In the process blocks 3510 and 3511, each material piece is identified/classified based on the sensed/detected features. For example, the process block 3510 may be configured with a neural network employing one or more algorithms, which compare the extracted features with those stored in a previously generated knowledge base (e.g., generated during a training stage), and assigns the classification with the highest match to each of the material pieces based on such a comparison. The algorithms may process the captured information/data in a hierarchical manner by using automatically trained filters. The filter responses are then successfully combined in the next levels of the algorithms until a probability is obtained in the final step. In the process block 3511, these probabilities may be used for each of the N classifications to decide into which of the N sorting receptacles the respective material pieces should be sorted. For example, each of the N classifications may be assigned to one sorting receptacle, and the material piece under consideration is sorted into that receptacle that corresponds to the classification returning the highest probability larger than a predefined threshold. Within embodiments of the present disclosure, such predefined thresholds may be preset by the user. A particular material piece may be sorted into an outlier receptacle (e.g., sorting receptacle 140) if none of the probabilities is larger than the predetermined threshold.

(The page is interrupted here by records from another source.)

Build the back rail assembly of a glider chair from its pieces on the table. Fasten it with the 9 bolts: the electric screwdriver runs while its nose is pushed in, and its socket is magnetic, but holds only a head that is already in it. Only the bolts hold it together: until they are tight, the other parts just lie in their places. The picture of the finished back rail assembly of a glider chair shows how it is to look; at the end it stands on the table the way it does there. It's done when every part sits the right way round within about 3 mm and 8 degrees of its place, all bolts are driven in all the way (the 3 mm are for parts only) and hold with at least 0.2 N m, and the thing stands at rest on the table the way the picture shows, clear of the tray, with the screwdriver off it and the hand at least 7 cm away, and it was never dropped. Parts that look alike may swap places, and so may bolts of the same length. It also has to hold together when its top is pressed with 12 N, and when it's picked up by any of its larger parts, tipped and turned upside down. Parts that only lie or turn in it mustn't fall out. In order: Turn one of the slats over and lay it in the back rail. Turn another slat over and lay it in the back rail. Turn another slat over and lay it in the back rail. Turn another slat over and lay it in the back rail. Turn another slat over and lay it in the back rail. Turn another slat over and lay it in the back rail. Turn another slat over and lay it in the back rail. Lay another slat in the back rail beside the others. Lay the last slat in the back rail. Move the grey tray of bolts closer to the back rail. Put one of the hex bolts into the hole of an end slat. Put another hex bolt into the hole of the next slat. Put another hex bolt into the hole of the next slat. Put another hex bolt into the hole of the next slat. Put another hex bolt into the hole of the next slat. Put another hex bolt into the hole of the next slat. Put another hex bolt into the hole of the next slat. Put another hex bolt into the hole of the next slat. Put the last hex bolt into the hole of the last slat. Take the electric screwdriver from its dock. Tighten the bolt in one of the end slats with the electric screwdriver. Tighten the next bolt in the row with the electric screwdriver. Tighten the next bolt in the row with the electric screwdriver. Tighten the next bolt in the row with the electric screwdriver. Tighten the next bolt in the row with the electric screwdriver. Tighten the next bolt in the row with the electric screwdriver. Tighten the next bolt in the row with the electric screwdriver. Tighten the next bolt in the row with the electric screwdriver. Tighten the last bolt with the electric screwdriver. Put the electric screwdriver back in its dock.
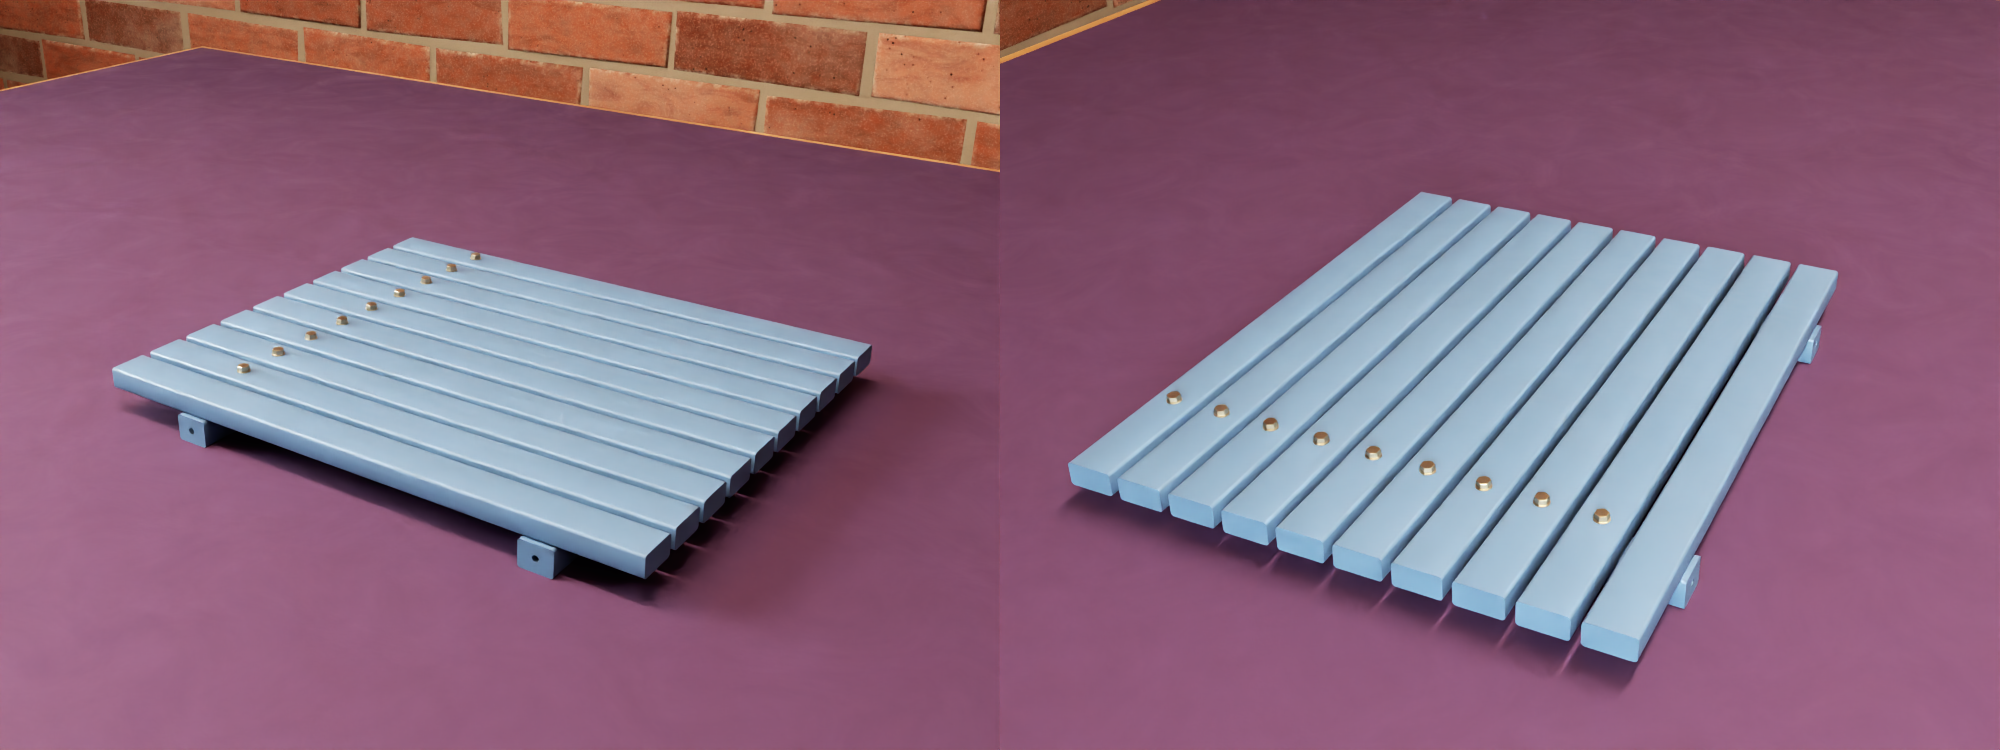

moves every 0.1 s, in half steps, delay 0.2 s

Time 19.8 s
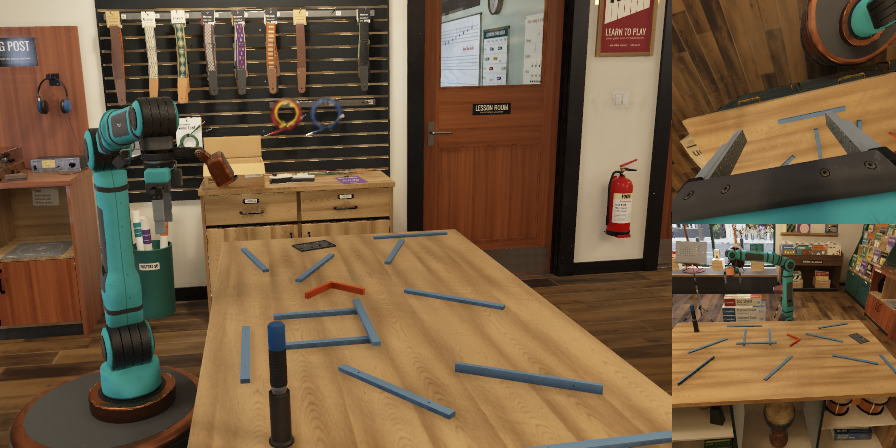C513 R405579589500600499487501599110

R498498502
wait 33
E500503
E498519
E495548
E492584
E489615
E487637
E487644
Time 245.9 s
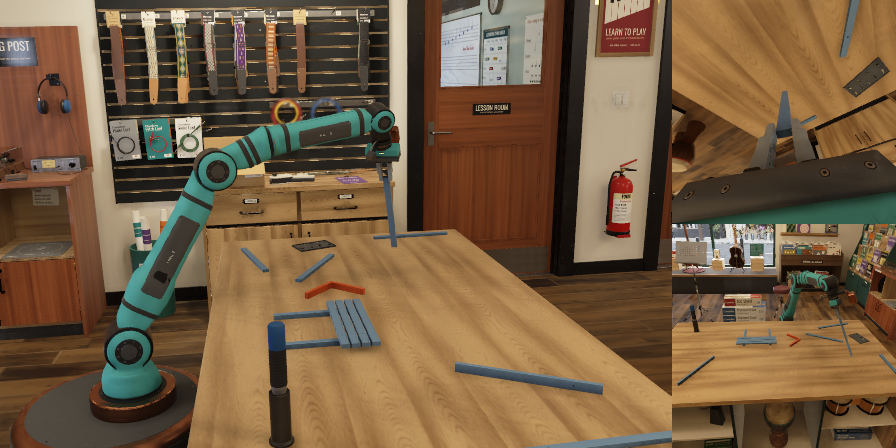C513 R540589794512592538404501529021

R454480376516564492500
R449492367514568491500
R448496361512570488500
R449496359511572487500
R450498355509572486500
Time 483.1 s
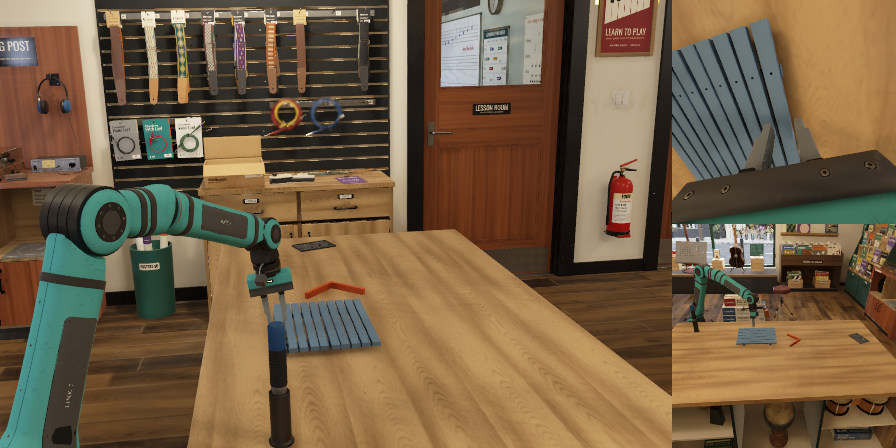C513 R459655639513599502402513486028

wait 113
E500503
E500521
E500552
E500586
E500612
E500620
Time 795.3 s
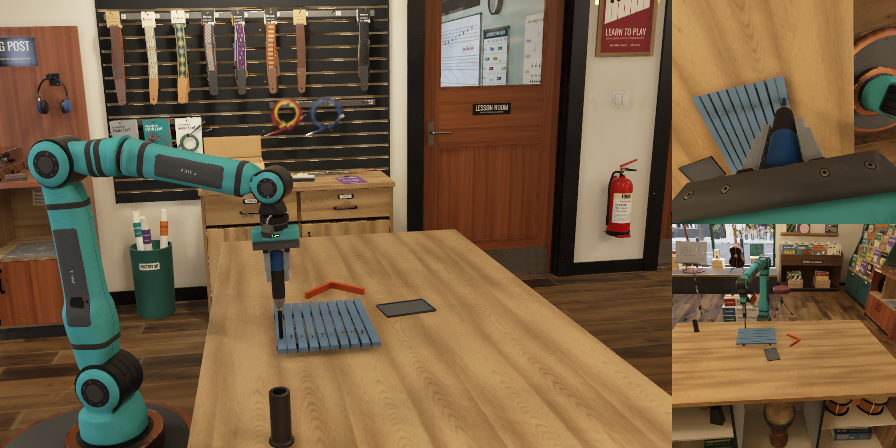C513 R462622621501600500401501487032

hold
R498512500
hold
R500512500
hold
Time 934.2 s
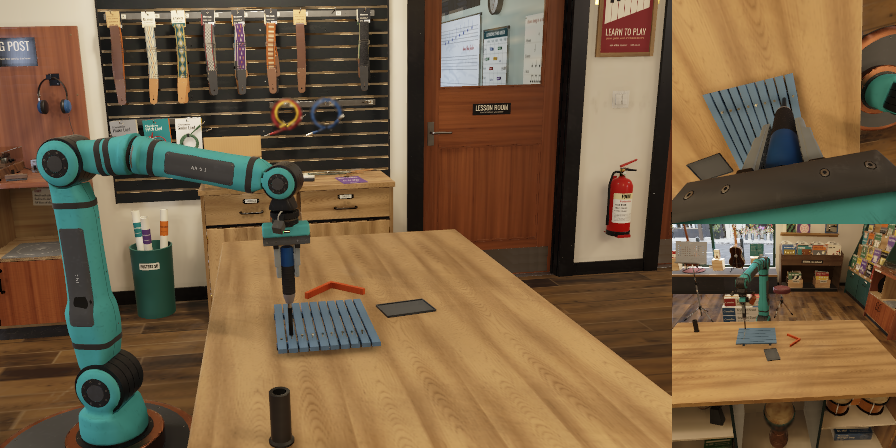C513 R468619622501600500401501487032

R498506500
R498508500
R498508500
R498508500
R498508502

Next, in the process block 3512, a sorting device corresponding to the classification, or classifications, of the material piece is activated (e.g., instructions sent to the sorting device to sort). Between the time at which the image of the material piece was captured and the time at which the sorting device is activated, the material piece has moved from the proximity of the vision system and/or sensor system(s) to a location downstream on the conveyor system (e.g., at the rate of conveying of a conveyor system). In embodiments of the present disclosure, the activation of the sorting device is timed such that as the material piece passes the sorting device mapped to the classification of the material piece, the sorting device is activated, and the material piece is diverted/ejected from the conveyor system into its associated sorting receptacle. Within embodiments of the present disclosure, the activation of a sorting device may be timed by a respective position detector that detects when a material piece is passing before the sorting device and sends a signal to enable the activation of the sorting device. In the process block 3513, the sorting receptacle corresponding to the sorting device that was activated receives the diverted/ejected material piece.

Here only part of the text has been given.